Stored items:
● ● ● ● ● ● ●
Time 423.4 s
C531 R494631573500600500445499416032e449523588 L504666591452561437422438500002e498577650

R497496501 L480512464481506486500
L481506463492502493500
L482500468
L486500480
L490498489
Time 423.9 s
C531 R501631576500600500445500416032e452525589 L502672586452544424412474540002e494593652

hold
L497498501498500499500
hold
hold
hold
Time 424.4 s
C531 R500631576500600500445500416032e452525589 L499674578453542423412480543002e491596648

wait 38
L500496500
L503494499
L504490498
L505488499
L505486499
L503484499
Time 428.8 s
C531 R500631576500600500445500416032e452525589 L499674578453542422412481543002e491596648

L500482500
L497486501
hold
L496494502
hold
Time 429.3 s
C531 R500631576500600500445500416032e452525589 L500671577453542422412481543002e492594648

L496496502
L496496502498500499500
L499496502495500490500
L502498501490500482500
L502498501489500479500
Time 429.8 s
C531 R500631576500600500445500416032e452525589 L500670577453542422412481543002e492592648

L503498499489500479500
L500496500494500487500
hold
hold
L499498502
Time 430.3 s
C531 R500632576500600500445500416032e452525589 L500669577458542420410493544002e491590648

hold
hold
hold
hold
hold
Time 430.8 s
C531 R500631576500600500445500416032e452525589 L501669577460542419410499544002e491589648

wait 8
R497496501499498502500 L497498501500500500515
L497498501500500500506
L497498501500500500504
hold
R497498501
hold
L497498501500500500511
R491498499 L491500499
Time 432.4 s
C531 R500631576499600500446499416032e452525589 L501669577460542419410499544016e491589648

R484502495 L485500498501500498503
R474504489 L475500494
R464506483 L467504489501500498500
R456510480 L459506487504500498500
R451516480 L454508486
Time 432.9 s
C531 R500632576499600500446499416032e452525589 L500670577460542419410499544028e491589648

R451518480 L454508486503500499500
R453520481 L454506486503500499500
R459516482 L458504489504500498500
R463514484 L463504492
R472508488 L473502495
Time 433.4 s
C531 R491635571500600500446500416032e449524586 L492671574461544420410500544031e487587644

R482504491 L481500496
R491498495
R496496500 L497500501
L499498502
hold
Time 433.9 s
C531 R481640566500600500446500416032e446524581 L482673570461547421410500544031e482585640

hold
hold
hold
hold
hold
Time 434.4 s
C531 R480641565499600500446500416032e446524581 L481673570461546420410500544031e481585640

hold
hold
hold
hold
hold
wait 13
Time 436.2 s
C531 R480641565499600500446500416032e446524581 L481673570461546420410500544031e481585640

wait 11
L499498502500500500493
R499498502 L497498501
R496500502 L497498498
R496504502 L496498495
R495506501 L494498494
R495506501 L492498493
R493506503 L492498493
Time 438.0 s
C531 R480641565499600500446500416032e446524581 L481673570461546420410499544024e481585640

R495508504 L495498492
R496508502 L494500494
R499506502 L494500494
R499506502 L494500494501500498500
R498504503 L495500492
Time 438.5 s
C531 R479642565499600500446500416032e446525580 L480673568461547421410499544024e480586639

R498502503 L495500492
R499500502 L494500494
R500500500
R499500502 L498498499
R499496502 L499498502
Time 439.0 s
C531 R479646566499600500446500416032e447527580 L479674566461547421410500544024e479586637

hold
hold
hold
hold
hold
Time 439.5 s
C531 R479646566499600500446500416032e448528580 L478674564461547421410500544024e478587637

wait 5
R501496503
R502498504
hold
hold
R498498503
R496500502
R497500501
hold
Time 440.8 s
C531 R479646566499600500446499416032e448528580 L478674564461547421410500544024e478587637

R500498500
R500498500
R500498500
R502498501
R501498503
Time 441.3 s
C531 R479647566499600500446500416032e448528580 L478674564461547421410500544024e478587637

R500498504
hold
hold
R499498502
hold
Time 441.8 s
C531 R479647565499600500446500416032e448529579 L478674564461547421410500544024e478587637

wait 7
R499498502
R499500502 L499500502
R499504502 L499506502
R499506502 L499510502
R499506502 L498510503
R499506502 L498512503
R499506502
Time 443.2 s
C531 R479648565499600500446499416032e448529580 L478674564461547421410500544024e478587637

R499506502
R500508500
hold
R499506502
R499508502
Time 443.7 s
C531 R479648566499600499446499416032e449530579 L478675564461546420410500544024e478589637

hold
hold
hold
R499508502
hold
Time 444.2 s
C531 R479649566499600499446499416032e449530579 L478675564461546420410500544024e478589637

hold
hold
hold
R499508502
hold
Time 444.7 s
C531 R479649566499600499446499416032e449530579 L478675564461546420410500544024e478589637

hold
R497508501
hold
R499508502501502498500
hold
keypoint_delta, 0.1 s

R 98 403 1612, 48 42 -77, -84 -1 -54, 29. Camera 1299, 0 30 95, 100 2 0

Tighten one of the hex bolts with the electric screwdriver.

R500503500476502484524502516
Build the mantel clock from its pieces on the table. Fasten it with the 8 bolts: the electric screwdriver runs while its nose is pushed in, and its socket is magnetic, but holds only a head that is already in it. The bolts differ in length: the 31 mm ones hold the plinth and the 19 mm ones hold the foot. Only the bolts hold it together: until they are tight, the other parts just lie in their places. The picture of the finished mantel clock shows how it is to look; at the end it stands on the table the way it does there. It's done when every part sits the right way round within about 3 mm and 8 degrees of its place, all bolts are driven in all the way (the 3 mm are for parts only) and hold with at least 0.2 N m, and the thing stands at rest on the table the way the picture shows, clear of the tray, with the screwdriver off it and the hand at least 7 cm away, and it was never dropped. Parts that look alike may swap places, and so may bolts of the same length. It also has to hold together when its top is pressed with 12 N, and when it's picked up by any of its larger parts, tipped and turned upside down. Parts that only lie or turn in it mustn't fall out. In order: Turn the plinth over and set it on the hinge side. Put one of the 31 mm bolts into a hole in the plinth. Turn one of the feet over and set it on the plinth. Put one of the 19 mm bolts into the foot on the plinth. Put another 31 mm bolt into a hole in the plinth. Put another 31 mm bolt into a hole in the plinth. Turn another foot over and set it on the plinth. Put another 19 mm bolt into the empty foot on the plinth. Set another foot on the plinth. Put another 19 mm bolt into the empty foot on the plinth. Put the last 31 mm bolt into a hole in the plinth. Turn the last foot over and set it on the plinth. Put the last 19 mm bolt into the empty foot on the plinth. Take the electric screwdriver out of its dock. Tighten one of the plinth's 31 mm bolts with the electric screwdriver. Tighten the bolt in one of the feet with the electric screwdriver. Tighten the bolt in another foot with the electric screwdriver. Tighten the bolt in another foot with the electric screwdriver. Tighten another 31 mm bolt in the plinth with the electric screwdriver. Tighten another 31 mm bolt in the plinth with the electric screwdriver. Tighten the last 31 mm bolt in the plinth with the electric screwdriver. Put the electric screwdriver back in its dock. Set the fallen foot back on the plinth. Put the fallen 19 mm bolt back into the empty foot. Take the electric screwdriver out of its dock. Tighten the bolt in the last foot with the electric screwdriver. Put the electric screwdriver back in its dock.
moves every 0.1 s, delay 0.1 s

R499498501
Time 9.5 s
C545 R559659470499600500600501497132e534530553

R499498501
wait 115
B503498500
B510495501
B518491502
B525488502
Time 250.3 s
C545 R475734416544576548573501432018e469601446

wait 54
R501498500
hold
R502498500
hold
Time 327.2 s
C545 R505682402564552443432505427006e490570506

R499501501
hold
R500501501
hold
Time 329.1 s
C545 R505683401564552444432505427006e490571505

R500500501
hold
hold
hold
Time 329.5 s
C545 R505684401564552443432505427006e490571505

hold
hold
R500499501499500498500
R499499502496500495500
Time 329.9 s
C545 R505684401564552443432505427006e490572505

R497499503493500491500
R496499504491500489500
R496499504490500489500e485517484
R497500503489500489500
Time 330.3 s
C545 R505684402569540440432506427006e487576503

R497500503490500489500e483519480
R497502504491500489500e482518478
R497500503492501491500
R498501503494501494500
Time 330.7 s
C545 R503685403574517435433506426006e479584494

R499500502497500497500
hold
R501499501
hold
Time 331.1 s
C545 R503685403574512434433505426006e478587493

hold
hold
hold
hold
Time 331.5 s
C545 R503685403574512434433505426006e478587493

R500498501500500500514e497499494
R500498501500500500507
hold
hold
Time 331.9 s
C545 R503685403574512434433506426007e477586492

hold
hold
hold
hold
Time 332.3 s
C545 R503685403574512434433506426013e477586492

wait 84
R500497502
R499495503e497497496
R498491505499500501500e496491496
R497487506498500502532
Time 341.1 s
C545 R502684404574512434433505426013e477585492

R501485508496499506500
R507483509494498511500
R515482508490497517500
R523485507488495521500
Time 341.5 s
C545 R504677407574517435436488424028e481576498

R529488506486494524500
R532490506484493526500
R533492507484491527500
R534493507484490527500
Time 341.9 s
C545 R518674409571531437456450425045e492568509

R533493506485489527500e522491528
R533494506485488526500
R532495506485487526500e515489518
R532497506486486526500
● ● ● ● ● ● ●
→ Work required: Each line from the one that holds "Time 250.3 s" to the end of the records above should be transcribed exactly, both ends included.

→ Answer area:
Time 250.3 s
C545 R475734416544576548573501432018e469601446

wait 54
R501498500
hold
R502498500
hold
Time 327.2 s
C545 R505682402564552443432505427006e490570506

R499501501
hold
R500501501
hold
Time 329.1 s
C545 R505683401564552444432505427006e490571505

R500500501
hold
hold
hold
Time 329.5 s
C545 R505684401564552443432505427006e490571505

hold
hold
R500499501499500498500
R499499502496500495500
Time 329.9 s
C545 R505684401564552443432505427006e490572505

R497499503493500491500
R496499504491500489500
R496499504490500489500e485517484
R497500503489500489500
Time 330.3 s
C545 R505684402569540440432506427006e487576503

R497500503490500489500e483519480
R497502504491500489500e482518478
R497500503492501491500
R498501503494501494500
Time 330.7 s
C545 R503685403574517435433506426006e479584494

R499500502497500497500
hold
R501499501
hold
Time 331.1 s
C545 R503685403574512434433505426006e478587493

hold
hold
hold
hold
Time 331.5 s
C545 R503685403574512434433505426006e478587493

R500498501500500500514e497499494
R500498501500500500507
hold
hold
Time 331.9 s
C545 R503685403574512434433506426007e477586492

hold
hold
hold
hold
Time 332.3 s
C545 R503685403574512434433506426013e477586492

wait 84
R500497502
R499495503e497497496
R498491505499500501500e496491496
R497487506498500502532
Time 341.1 s
C545 R502684404574512434433505426013e477585492

R501485508496499506500
R507483509494498511500
R515482508490497517500
R523485507488495521500
Time 341.5 s
C545 R504677407574517435436488424028e481576498

R529488506486494524500
R532490506484493526500
R533492507484491527500
R534493507484490527500
Time 341.9 s
C545 R518674409571531437456450425045e492568509

R533493506485489527500e522491528
R533494506485488526500
R532495506485487526500e515489518
R532497506486486526500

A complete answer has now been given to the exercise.